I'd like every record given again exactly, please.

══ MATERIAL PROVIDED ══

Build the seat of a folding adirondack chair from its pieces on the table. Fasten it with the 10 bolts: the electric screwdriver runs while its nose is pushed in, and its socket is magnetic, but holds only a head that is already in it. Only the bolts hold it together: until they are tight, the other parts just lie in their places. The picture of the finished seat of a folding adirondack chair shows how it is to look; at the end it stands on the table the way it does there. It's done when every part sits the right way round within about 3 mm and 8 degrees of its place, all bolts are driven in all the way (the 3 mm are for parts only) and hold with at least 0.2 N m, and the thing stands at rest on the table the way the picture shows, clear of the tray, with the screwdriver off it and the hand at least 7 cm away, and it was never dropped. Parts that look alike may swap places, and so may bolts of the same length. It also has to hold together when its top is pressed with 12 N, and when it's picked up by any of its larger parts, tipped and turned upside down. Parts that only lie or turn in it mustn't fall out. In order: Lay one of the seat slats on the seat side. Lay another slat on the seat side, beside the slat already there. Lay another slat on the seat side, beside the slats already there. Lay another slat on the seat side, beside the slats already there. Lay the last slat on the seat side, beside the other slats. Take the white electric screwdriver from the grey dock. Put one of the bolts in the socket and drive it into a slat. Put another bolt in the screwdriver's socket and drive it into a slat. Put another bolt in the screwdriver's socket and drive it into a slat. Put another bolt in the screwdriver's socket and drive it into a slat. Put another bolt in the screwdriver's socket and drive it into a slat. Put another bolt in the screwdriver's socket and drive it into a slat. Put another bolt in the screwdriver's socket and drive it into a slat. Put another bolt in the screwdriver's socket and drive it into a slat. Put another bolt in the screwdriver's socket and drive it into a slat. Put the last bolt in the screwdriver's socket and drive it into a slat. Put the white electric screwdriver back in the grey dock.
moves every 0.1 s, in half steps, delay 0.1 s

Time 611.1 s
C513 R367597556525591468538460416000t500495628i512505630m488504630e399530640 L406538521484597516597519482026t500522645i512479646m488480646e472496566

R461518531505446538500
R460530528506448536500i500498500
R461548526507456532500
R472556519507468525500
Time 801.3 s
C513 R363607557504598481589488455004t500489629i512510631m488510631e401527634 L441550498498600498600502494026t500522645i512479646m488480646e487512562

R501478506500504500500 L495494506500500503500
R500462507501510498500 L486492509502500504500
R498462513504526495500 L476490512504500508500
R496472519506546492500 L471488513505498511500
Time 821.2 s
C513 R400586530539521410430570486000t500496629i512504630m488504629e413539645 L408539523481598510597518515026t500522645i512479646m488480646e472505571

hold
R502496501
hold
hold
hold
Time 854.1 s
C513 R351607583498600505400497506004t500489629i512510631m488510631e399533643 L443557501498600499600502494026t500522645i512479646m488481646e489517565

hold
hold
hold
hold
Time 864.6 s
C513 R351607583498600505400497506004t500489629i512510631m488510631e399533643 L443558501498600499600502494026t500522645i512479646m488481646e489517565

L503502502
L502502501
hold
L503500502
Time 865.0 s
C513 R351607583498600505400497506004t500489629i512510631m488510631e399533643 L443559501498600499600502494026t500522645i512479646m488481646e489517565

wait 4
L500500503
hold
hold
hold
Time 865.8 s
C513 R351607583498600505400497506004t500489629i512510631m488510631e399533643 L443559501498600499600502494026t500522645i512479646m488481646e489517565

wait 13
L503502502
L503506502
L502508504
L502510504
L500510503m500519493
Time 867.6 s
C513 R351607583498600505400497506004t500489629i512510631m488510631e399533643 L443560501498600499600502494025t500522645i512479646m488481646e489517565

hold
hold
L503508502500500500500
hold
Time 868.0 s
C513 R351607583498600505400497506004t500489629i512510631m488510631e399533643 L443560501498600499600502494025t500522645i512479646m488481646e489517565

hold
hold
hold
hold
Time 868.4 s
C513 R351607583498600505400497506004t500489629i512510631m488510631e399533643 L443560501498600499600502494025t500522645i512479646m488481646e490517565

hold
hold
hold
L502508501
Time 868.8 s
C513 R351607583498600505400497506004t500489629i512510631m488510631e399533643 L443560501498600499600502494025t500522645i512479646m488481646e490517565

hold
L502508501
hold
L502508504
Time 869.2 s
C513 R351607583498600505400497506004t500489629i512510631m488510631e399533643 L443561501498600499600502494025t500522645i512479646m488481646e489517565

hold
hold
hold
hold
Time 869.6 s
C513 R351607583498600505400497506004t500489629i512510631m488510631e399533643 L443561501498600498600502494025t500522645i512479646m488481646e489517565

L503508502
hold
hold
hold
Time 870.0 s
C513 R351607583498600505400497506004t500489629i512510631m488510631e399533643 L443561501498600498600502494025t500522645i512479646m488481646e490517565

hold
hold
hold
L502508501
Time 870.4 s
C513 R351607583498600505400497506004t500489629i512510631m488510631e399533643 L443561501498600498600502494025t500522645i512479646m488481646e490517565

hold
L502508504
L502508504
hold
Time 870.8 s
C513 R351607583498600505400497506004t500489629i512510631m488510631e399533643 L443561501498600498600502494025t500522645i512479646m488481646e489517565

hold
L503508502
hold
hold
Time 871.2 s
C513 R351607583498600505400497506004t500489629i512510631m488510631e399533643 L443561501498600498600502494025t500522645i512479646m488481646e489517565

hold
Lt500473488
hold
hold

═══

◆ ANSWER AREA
Build the seat of a folding adirondack chair from its pieces on the table. Fasten it with the 10 bolts: the electric screwdriver runs while its nose is pushed in, and its socket is magnetic, but holds only a head that is already in it. Only the bolts hold it together: until they are tight, the other parts just lie in their places. The picture of the finished seat of a folding adirondack chair shows how it is to look; at the end it stands on the table the way it does there. It's done when every part sits the right way round within about 3 mm and 8 degrees of its place, all bolts are driven in all the way (the 3 mm are for parts only) and hold with at least 0.2 N m, and the thing stands at rest on the table the way the picture shows, clear of the tray, with the screwdriver off it and the hand at least 7 cm away, and it was never dropped. Parts that look alike may swap places, and so may bolts of the same length. It also has to hold together when its top is pressed with 12 N, and when it's picked up by any of its larger parts, tipped and turned upside down. Parts that only lie or turn in it mustn't fall out. In order: Lay one of the seat slats on the seat side. Lay another slat on the seat side, beside the slat already there. Lay another slat on the seat side, beside the slats already there. Lay another slat on the seat side, beside the slats already there. Lay the last slat on the seat side, beside the other slats. Take the white electric screwdriver from the grey dock. Put one of the bolts in the socket and drive it into a slat. Put another bolt in the screwdriver's socket and drive it into a slat. Put another bolt in the screwdriver's socket and drive it into a slat. Put another bolt in the screwdriver's socket and drive it into a slat. Put another bolt in the screwdriver's socket and drive it into a slat. Put another bolt in the screwdriver's socket and drive it into a slat. Put another bolt in the screwdriver's socket and drive it into a slat. Put another bolt in the screwdriver's socket and drive it into a slat. Put another bolt in the screwdriver's socket and drive it into a slat. Put the last bolt in the screwdriver's socket and drive it into a slat. Put the white electric screwdriver back in the grey dock.
moves every 0.1 s, in half steps, delay 0.1 s

Time 611.1 s
C513 R367597556525591468538460416000t500495628i512505630m488504630e399530640 L406538521484597516597519482026t500522645i512479646m488480646e472496566

R461518531505446538500
R460530528506448536500i500498500
R461548526507456532500
R472556519507468525500
Time 801.3 s
C513 R363607557504598481589488455004t500489629i512510631m488510631e401527634 L441550498498600498600502494026t500522645i512479646m488480646e487512562

R501478506500504500500 L495494506500500503500
R500462507501510498500 L486492509502500504500
R498462513504526495500 L476490512504500508500
R496472519506546492500 L471488513505498511500
Time 821.2 s
C513 R400586530539521410430570486000t500496629i512504630m488504629e413539645 L408539523481598510597518515026t500522645i512479646m488480646e472505571

hold
R502496501
hold
hold
hold
Time 854.1 s
C513 R351607583498600505400497506004t500489629i512510631m488510631e399533643 L443557501498600499600502494026t500522645i512479646m488481646e489517565

hold
hold
hold
hold
Time 864.6 s
C513 R351607583498600505400497506004t500489629i512510631m488510631e399533643 L443558501498600499600502494026t500522645i512479646m488481646e489517565

L503502502
L502502501
hold
L503500502
Time 865.0 s
C513 R351607583498600505400497506004t500489629i512510631m488510631e399533643 L443559501498600499600502494026t500522645i512479646m488481646e489517565

wait 4
L500500503
hold
hold
hold
Time 865.8 s
C513 R351607583498600505400497506004t500489629i512510631m488510631e399533643 L443559501498600499600502494026t500522645i512479646m488481646e489517565

wait 13
L503502502
L503506502
L502508504
L502510504
L500510503m500519493
Time 867.6 s
C513 R351607583498600505400497506004t500489629i512510631m488510631e399533643 L443560501498600499600502494025t500522645i512479646m488481646e489517565

hold
hold
L503508502500500500500
hold
Time 868.0 s
C513 R351607583498600505400497506004t500489629i512510631m488510631e399533643 L443560501498600499600502494025t500522645i512479646m488481646e489517565

hold
hold
hold
hold
Time 868.4 s
C513 R351607583498600505400497506004t500489629i512510631m488510631e399533643 L443560501498600499600502494025t500522645i512479646m488481646e490517565

hold
hold
hold
L502508501
Time 868.8 s
C513 R351607583498600505400497506004t500489629i512510631m488510631e399533643 L443560501498600499600502494025t500522645i512479646m488481646e490517565

hold
L502508501
hold
L502508504
Time 869.2 s
C513 R351607583498600505400497506004t500489629i512510631m488510631e399533643 L443561501498600499600502494025t500522645i512479646m488481646e489517565

hold
hold
hold
hold
Time 869.6 s
C513 R351607583498600505400497506004t500489629i512510631m488510631e399533643 L443561501498600498600502494025t500522645i512479646m488481646e489517565

L503508502
hold
hold
hold
Time 870.0 s
C513 R351607583498600505400497506004t500489629i512510631m488510631e399533643 L443561501498600498600502494025t500522645i512479646m488481646e490517565

hold
hold
hold
L502508501
Time 870.4 s
C513 R351607583498600505400497506004t500489629i512510631m488510631e399533643 L443561501498600498600502494025t500522645i512479646m488481646e490517565

hold
L502508504
L502508504
hold
Time 870.8 s
C513 R351607583498600505400497506004t500489629i512510631m488510631e399533643 L443561501498600498600502494025t500522645i512479646m488481646e489517565

hold
L503508502
hold
hold
Time 871.2 s
C513 R351607583498600505400497506004t500489629i512510631m488510631e399533643 L443561501498600498600502494025t500522645i512479646m488481646e489517565

hold
Lt500473488
hold
hold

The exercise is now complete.